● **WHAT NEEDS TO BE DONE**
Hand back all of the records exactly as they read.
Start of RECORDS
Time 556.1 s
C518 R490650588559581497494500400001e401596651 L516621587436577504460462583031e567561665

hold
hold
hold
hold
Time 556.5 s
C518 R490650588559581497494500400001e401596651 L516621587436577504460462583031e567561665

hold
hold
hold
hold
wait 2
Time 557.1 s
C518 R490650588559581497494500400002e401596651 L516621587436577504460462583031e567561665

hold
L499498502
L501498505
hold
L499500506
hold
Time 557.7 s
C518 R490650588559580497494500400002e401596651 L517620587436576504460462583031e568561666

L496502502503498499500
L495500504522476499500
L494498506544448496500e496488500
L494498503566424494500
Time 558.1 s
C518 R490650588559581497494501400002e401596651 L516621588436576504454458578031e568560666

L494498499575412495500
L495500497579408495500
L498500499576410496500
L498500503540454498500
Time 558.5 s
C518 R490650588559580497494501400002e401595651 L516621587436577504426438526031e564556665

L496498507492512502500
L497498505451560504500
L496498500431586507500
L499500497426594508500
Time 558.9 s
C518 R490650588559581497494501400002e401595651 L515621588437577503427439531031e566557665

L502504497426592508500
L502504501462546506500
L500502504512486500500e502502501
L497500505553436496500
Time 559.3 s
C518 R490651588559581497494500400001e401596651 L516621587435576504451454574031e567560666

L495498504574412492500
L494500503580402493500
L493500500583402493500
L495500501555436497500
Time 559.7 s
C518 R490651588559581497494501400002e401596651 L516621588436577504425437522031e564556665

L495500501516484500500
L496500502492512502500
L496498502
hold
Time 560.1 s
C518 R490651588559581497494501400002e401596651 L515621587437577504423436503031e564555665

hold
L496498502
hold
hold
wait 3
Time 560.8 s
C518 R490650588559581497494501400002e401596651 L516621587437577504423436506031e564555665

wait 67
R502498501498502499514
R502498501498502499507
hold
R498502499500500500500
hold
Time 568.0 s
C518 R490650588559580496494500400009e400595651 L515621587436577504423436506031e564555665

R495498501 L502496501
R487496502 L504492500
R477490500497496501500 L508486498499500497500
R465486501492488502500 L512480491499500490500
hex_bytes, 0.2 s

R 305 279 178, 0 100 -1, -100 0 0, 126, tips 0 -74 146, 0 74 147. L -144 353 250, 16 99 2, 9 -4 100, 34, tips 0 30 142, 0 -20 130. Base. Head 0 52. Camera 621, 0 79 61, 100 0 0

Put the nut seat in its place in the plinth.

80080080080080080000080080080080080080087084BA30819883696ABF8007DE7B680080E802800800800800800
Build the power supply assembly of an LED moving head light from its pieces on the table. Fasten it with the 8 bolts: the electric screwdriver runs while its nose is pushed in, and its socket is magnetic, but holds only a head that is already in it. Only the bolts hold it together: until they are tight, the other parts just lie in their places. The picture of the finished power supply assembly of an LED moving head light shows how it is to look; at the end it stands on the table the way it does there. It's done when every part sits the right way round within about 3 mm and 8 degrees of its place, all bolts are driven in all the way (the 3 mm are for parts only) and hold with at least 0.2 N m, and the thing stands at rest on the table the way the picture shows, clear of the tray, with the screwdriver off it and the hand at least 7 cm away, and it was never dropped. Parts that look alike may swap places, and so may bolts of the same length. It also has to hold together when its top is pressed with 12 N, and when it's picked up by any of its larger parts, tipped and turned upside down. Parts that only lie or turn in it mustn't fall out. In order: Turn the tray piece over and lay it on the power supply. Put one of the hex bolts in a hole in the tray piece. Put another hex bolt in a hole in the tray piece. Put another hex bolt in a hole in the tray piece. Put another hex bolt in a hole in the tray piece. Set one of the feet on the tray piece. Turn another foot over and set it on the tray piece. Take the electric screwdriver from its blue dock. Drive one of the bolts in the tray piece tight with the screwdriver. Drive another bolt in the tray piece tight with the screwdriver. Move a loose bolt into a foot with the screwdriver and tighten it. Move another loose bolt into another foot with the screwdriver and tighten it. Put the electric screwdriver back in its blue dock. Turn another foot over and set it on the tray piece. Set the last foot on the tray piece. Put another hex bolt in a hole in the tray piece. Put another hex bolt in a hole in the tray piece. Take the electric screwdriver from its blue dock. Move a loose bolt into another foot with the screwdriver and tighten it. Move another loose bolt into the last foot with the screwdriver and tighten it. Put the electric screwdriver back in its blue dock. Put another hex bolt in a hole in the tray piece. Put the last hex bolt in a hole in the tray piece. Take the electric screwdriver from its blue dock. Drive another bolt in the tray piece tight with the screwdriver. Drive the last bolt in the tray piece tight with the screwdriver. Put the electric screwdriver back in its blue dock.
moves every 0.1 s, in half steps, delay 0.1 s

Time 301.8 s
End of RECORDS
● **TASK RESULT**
Time 556.1 s
C518 R490650588559581497494500400001e401596651 L516621587436577504460462583031e567561665

hold
hold
hold
hold
Time 556.5 s
C518 R490650588559581497494500400001e401596651 L516621587436577504460462583031e567561665

hold
hold
hold
hold
wait 2
Time 557.1 s
C518 R490650588559581497494500400002e401596651 L516621587436577504460462583031e567561665

hold
L499498502
L501498505
hold
L499500506
hold
Time 557.7 s
C518 R490650588559580497494500400002e401596651 L517620587436576504460462583031e568561666

L496502502503498499500
L495500504522476499500
L494498506544448496500e496488500
L494498503566424494500
Time 558.1 s
C518 R490650588559581497494501400002e401596651 L516621588436576504454458578031e568560666

L494498499575412495500
L495500497579408495500
L498500499576410496500
L498500503540454498500
Time 558.5 s
C518 R490650588559580497494501400002e401595651 L516621587436577504426438526031e564556665

L496498507492512502500
L497498505451560504500
L496498500431586507500
L499500497426594508500
Time 558.9 s
C518 R490650588559581497494501400002e401595651 L515621588437577503427439531031e566557665

L502504497426592508500
L502504501462546506500
L500502504512486500500e502502501
L497500505553436496500
Time 559.3 s
C518 R490651588559581497494500400001e401596651 L516621587435576504451454574031e567560666

L495498504574412492500
L494500503580402493500
L493500500583402493500
L495500501555436497500
Time 559.7 s
C518 R490651588559581497494501400002e401596651 L516621588436577504425437522031e564556665

L495500501516484500500
L496500502492512502500
L496498502
hold
Time 560.1 s
C518 R490651588559581497494501400002e401596651 L515621587437577504423436503031e564555665

hold
L496498502
hold
hold
wait 3
Time 560.8 s
C518 R490650588559581497494501400002e401596651 L516621587437577504423436506031e564555665

wait 67
R502498501498502499514
R502498501498502499507
hold
R498502499500500500500
hold
Time 568.0 s
C518 R490650588559580496494500400009e400595651 L515621587436577504423436506031e564555665

R495498501 L502496501
R487496502 L504492500
R477490500497496501500 L508486498499500497500
R465486501492488502500 L512480491499500490500
hex_bytes, 0.2 s

R 305 279 178, 0 100 -1, -100 0 0, 126, tips 0 -74 146, 0 74 147. L -144 353 250, 16 99 2, 9 -4 100, 34, tips 0 30 142, 0 -20 130. Base. Head 0 52. Camera 621, 0 79 61, 100 0 0

Put the nut seat in its place in the plinth.

80080080080080080000080080080080080080087084BA30819883696ABF8007DE7B680080E802800800800800800
Build the power supply assembly of an LED moving head light from its pieces on the table. Fasten it with the 8 bolts: the electric screwdriver runs while its nose is pushed in, and its socket is magnetic, but holds only a head that is already in it. Only the bolts hold it together: until they are tight, the other parts just lie in their places. The picture of the finished power supply assembly of an LED moving head light shows how it is to look; at the end it stands on the table the way it does there. It's done when every part sits the right way round within about 3 mm and 8 degrees of its place, all bolts are driven in all the way (the 3 mm are for parts only) and hold with at least 0.2 N m, and the thing stands at rest on the table the way the picture shows, clear of the tray, with the screwdriver off it and the hand at least 7 cm away, and it was never dropped. Parts that look alike may swap places, and so may bolts of the same length. It also has to hold together when its top is pressed with 12 N, and when it's picked up by any of its larger parts, tipped and turned upside down. Parts that only lie or turn in it mustn't fall out. In order: Turn the tray piece over and lay it on the power supply. Put one of the hex bolts in a hole in the tray piece. Put another hex bolt in a hole in the tray piece. Put another hex bolt in a hole in the tray piece. Put another hex bolt in a hole in the tray piece. Set one of the feet on the tray piece. Turn another foot over and set it on the tray piece. Take the electric screwdriver from its blue dock. Drive one of the bolts in the tray piece tight with the screwdriver. Drive another bolt in the tray piece tight with the screwdriver. Move a loose bolt into a foot with the screwdriver and tighten it. Move another loose bolt into another foot with the screwdriver and tighten it. Put the electric screwdriver back in its blue dock. Turn another foot over and set it on the tray piece. Set the last foot on the tray piece. Put another hex bolt in a hole in the tray piece. Put another hex bolt in a hole in the tray piece. Take the electric screwdriver from its blue dock. Move a loose bolt into another foot with the screwdriver and tighten it. Move another loose bolt into the last foot with the screwdriver and tighten it. Put the electric screwdriver back in its blue dock. Put another hex bolt in a hole in the tray piece. Put the last hex bolt in a hole in the tray piece. Take the electric screwdriver from its blue dock. Drive another bolt in the tray piece tight with the screwdriver. Drive the last bolt in the tray piece tight with the screwdriver. Put the electric screwdriver back in its blue dock.
moves every 0.1 s, in half steps, delay 0.1 s

Time 301.8 s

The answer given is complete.